CVE-2006-0147

Name of the Vulnerable Software and Affected Versions ADODB versions prior to 4.70 Mantis versions prior to the version that updates ADOdb to 4.70 PostNuke versions prior to the version that updates ADOdb to 4.70 Moodle versions prior to the version that updates ADOdb to 4.70 Cacti versions prior to the version that updates ADOdb to 4.70 Xaraya versions prior to the version that updates ADOdb to 4.70 PhpOpenChat versions prior to the version that updates ADOdb to 4.70 MAXdev MD-Pro versions prior to the version that updates ADOdb to 4.70 Simplog versions prior to the version that updates ADOdb to 4.70

Description A dynamic code evaluation issue exists in the tests/tmssql.php test script in ADOdb for PHP, which is used by multiple products. This issue allows remote attackers to execute arbitrary PHP functions via the do parameter. The do parameter is saved in a variable that is then executed as a function, enabling the execution of arbitrary PHP code. An example of exploitation is demonstrated using phpinfo.

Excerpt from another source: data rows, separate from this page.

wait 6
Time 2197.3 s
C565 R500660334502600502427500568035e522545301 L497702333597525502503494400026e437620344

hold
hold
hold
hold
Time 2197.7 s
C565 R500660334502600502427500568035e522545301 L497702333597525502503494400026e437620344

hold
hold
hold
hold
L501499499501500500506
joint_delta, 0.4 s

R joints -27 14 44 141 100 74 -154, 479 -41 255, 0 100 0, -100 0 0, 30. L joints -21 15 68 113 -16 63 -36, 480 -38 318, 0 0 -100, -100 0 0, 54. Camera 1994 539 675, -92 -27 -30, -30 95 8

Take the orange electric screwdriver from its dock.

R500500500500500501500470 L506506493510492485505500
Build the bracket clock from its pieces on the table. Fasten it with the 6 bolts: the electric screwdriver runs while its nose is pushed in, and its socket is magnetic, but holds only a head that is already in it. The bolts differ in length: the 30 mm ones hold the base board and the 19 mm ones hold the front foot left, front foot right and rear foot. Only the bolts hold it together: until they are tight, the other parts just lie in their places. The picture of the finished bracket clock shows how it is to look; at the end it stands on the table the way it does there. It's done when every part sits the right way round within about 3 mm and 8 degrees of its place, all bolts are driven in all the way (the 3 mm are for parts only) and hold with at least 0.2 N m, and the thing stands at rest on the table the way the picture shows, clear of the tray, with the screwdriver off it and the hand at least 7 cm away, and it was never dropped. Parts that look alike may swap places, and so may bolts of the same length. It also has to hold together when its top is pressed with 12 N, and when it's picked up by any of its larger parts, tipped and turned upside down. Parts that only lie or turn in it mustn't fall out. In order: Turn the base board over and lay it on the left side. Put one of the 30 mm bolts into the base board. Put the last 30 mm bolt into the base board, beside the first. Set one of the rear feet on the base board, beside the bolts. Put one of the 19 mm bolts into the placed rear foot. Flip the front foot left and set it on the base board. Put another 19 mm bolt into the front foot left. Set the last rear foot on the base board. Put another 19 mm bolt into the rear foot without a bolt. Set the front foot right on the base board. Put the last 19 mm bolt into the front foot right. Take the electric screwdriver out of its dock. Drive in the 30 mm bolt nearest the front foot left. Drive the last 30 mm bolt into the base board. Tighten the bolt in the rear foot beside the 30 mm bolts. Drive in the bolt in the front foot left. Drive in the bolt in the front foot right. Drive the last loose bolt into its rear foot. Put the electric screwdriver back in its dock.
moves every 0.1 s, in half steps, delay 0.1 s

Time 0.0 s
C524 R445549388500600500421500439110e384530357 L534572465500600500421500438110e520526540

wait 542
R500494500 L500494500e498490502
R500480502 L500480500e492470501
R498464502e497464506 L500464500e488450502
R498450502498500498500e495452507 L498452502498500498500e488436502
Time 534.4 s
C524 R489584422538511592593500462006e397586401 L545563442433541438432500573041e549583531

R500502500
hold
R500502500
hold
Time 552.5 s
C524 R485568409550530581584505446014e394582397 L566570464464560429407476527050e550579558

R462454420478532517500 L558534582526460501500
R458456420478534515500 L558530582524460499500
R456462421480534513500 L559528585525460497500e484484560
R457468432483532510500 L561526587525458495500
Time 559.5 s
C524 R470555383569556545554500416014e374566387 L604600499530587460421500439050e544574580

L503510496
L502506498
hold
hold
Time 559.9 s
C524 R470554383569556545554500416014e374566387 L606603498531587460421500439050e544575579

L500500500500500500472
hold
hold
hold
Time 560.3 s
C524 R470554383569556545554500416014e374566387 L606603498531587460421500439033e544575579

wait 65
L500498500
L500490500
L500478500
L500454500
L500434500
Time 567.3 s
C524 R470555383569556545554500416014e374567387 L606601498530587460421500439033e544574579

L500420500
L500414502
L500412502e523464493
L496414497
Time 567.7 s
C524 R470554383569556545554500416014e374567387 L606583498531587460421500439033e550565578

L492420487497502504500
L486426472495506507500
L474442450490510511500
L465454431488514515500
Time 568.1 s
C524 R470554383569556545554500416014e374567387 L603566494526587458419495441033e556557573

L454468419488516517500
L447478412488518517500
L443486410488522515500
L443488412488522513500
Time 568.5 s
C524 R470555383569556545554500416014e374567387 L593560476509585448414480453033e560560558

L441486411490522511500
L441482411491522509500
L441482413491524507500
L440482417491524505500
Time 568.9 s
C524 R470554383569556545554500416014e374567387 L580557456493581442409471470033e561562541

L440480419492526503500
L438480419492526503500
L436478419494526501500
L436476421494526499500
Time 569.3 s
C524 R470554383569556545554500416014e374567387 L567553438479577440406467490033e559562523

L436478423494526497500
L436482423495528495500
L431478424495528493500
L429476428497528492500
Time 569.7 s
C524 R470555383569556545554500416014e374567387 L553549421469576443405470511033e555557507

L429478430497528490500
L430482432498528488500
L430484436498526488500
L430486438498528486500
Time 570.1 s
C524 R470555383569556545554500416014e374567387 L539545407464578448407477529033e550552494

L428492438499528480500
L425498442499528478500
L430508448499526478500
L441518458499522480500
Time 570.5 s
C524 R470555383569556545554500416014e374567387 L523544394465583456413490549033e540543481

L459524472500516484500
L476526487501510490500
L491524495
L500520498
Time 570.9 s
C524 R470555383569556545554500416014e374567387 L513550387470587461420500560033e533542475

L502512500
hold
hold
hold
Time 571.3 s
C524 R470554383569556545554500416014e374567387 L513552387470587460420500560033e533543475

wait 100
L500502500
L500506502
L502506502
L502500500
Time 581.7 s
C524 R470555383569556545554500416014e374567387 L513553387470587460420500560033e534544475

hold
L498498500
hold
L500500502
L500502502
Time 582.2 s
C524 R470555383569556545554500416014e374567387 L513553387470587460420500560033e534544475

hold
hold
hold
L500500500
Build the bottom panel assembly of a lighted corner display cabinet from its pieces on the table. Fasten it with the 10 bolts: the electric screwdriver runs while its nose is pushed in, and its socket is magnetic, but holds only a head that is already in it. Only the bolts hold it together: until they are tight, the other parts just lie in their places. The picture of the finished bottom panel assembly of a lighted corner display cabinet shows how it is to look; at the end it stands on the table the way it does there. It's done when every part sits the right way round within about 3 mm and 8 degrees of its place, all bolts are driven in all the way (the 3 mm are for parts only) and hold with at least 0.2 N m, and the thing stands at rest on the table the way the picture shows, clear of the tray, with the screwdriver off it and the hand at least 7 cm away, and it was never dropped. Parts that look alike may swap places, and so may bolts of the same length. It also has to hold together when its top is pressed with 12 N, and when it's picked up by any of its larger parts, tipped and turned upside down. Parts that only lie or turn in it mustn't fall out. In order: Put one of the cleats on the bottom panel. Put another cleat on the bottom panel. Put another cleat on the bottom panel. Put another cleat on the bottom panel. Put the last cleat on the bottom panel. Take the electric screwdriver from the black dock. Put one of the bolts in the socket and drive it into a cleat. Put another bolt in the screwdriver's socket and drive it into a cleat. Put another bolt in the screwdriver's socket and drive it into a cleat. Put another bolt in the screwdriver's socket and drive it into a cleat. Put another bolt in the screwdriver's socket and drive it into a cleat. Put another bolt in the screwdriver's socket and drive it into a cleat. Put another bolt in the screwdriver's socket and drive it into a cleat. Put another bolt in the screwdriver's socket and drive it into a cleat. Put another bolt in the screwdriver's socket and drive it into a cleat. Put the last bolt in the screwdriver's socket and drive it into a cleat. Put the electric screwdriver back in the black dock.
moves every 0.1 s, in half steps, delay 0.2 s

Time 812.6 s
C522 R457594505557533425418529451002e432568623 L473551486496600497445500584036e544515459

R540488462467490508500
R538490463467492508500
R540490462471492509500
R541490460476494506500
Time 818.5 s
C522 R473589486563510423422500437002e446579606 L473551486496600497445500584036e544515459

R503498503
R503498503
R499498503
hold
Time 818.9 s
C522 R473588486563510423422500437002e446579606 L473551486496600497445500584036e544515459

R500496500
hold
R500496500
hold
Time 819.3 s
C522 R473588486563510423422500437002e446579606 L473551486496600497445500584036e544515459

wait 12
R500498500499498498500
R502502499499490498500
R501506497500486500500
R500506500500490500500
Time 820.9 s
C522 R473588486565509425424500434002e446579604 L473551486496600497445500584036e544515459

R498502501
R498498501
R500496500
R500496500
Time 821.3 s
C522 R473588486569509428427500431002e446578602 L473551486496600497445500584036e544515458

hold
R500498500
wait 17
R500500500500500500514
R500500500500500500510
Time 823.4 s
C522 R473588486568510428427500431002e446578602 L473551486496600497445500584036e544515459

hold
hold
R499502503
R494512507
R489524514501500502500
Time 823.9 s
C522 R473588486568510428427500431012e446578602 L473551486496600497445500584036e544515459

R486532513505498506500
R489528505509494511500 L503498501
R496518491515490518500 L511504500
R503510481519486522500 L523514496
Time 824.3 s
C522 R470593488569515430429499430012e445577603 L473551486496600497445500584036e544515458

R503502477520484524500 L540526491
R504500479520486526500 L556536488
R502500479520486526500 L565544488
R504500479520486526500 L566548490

Recommendations Update ADOdb to version 4.70 or later. Update Mantis to a version that includes ADOdb 4.70 or later. Update PostNuke to a version that includes ADOdb 4.70 or later. Update Moodle to a version that includes ADOdb 4.70 or later. Update Cacti to a version that includes ADOdb 4.70 or later. Update Xaraya to a version that includes ADOdb 4.70 or later. Update PhpOpenChat to a version that includes ADOdb 4.70 or later. Update MAXdev MD-Pro to a version that includes ADOdb 4.70 or later. Update Simplog to a version that includes ADOdb 4.70 or later.